Tunisie : Un ex-ministre évoque un « coup d’Etat militaire » en cas de victoires des islamistes

Tunisie : Un ex-ministre évoque un « coup d’Etat militaire » en cas de victoires des islamistes

L’ex-ministre de l’Intérieur du gouvernement tunisien de transition, Farhat Rajhi a suscité jeudi un vif émoi en dénonçant la préparation d’un « coup d’Etat militaire » dans le pays en cas de victoire des islamistes aux élections du 24 juillet.

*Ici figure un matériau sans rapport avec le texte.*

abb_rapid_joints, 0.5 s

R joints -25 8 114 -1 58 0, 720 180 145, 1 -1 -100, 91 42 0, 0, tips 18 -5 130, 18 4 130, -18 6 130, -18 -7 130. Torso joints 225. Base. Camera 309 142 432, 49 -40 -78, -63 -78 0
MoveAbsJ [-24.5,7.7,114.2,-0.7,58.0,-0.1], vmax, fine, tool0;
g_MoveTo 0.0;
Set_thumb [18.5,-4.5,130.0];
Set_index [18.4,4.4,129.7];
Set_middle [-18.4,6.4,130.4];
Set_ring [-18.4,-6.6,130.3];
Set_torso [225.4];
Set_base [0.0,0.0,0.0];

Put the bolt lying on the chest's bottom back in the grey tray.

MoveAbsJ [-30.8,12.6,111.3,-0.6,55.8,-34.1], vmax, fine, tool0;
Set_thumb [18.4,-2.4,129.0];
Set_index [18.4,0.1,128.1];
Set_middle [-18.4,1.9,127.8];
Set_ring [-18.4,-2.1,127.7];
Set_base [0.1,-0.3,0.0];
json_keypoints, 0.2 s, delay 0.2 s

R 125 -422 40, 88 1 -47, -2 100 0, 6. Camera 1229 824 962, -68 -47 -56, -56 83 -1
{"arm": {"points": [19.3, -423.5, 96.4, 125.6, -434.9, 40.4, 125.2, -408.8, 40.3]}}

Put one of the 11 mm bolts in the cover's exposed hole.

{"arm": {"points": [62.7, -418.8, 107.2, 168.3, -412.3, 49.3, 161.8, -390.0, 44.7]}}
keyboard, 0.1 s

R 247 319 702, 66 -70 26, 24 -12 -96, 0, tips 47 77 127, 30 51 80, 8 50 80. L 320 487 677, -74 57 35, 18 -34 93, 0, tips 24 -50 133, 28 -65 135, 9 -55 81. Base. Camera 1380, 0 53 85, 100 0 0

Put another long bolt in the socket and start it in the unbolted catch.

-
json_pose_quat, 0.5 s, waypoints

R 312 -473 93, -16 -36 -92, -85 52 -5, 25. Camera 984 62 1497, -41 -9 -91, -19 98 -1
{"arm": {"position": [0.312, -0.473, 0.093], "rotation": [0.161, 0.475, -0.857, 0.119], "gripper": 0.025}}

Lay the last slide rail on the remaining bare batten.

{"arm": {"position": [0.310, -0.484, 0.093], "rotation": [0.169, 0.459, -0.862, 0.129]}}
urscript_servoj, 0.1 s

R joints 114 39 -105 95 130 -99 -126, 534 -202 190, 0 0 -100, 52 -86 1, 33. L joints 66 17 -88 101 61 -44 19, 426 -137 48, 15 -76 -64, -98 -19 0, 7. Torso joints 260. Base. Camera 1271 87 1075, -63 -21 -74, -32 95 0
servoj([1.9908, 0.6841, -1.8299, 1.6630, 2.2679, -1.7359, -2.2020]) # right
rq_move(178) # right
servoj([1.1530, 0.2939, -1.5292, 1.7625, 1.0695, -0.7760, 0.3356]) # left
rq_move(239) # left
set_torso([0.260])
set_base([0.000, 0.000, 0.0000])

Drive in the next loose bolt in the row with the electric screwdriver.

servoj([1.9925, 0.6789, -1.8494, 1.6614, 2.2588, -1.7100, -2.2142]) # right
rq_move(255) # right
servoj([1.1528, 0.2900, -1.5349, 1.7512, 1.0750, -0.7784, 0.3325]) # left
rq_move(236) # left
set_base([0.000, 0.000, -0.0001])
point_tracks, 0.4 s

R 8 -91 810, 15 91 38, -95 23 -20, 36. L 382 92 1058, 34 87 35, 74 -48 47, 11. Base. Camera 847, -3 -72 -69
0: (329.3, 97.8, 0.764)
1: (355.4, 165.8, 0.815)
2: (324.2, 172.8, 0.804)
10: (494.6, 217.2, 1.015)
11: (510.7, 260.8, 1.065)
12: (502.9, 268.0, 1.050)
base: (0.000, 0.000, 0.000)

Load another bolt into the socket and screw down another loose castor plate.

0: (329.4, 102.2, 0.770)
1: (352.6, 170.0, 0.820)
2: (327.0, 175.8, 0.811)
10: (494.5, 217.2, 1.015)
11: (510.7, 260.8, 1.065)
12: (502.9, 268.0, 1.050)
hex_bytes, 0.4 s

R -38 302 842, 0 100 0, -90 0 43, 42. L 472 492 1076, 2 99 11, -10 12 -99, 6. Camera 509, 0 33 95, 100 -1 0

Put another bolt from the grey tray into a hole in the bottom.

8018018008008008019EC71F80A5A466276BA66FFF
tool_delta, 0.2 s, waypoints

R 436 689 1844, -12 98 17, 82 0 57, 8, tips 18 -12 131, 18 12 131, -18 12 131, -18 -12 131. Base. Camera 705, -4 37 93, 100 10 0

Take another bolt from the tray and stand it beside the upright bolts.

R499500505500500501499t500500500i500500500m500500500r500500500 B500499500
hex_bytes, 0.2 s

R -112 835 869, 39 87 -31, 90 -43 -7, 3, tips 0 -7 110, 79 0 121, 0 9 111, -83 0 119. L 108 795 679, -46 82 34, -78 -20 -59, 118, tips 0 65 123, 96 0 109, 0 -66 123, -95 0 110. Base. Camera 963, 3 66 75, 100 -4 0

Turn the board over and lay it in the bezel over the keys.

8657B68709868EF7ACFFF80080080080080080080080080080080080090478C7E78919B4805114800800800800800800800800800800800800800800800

Le gouvernement transitoire tunisien a aussitôt condamné ces déclarations, soulignant qu’elles « portaient atteinte à l’ordre public », tandis qu’environ 300 Tunisiens ont manifesté jeudi dans la capitale en faveur de M. Rajhi avant d’être dispersés, parfois violemment par la police.

« Si le mouvement islamiste Ennahda gagne les prochaines élections, le régime sera militaire (…) », a affirmé M. Rajhi dans une vidéo postée sur Facebook dans la nuit de mercredi à jeudi, dont il a confirmé la teneur jeudi sur la radio tunisienne Express FM.

« Depuis l’indépendance (de la Tunisie), la vie politique est dominée par les gens du Sahel tunisien » comme les anciens présidents tunisiens Habib Bourguiba et Ben Ali et « après le changement de situation – la chute de Ben Ali le 14 janvier, ndlr – ces gens ne sont pas prêts à céder le pouvoir. Si les résultats des prochaines élections vont contre leurs intérêts il y aura un coup d’Etat militaire », a-t-il ajouté.

« Le dernier voyage du Premier ministre tunisien Béji Caïd Essebsi à Alger (le 15 mars) a consisté à se coordonner sur ce point », a-t-il encore accusé.

« La nomination, le 18 avril, du général Rachid Ammar au poste de chef d’état-major inter-armes n’est qu’une préparation à ce coup d’Etat », a encore affirmé M. Rajhi dans l’interview postée sur Facebook.

Le général Ammar jouit d’une très grande popularité depuis son refus en janvier de faire tirer sur les manifestants pendant le soulèvement contre le régime de Ben Ali.

M. Rajhi a maintenu jeudi ses propos, déclarant avoir « parlé spontanément et clairement » sur la radio privée tunisienne Express FM, affirmant ne « rien regretter ».

Il s’agit de « déclarations dangereuses venant d’un haut responsable qui a été ministre de l’Intérieur », a déclaré à l’AFP le porte-parole du Premier ministère Moez Sinaoui.

« Nous sommes étonnés de cette déclaration qui met en doute l’honnêteté de l’armée tunisienne et cela prouve qu’il n’était pas en mesure de diriger un ministère aussi important que le ministère de l’Intérieur », a-t-il estimé.

« Nous n’avons pas encore de position officielle sur la déclaration de M. Rajhi, mais je peux vous dire que nous faisons confiance à tous les éléments de l’Etat et à la population pour qu’ils respectent la volonté du peuple », a déclaré à Reuters Nourdine Bhiri, membre du bureau exécutif d’Ennahda.

Un autre responsable d’Ennahda, Ajmi Ourimi, a déclaré à la radio tunisienne: « Le général Rachid Ammar (chef d’état-major) a promis au peuple tunisien qu’il protégerait la révolution et nous avons confiance que tout se déroulera dans un environnement paisible ».

En fin d’après-midi, la police a dispersé de manière parfois très musclée, une manifestation pro-Rajhi sur l’avenue Habib Bourguiba.

« Tout le peuple est avec Rajhi, c’est quelqu’un de courageux et d’honnête », avait déclaré un jeune en brandissant le drapeau tunisien tandis que d’autres manifestants appelaient « le peuple à se révolter contre la dictature ».

M. Rajhi avait été nommé ministre de l’Intérieur le 27 janvier, deux semaines après la chute du président Ben Ali avant d’être limogé le 28 mars sur proposition du Premier ministre Béji Caïd Essebsi.

Il a été ensuite nommé président du Haut comité des droits de l’Homme et des libertés fondamentales.

« Le Premier ministre ment quand il dit qu’il ne m’a pas limogé », a ajouté M. Rajhi dans sa déclaration sur Facebook, précisant qu’il n’avait été nommé que « grâce à Facebook » où il avait été surnommé « Monsieur propre » par des milliers d’internautes.

Dès sa prise de fonctions, M. Rajhi avait limogé des dizaines de directeurs au sein du ministère, symbole du régime oppressif de Ben Ali, et pris le 6 février la décision historique de suspendre le parti du président déchu, le RCD (Rassemblement constitutionnel démocratique).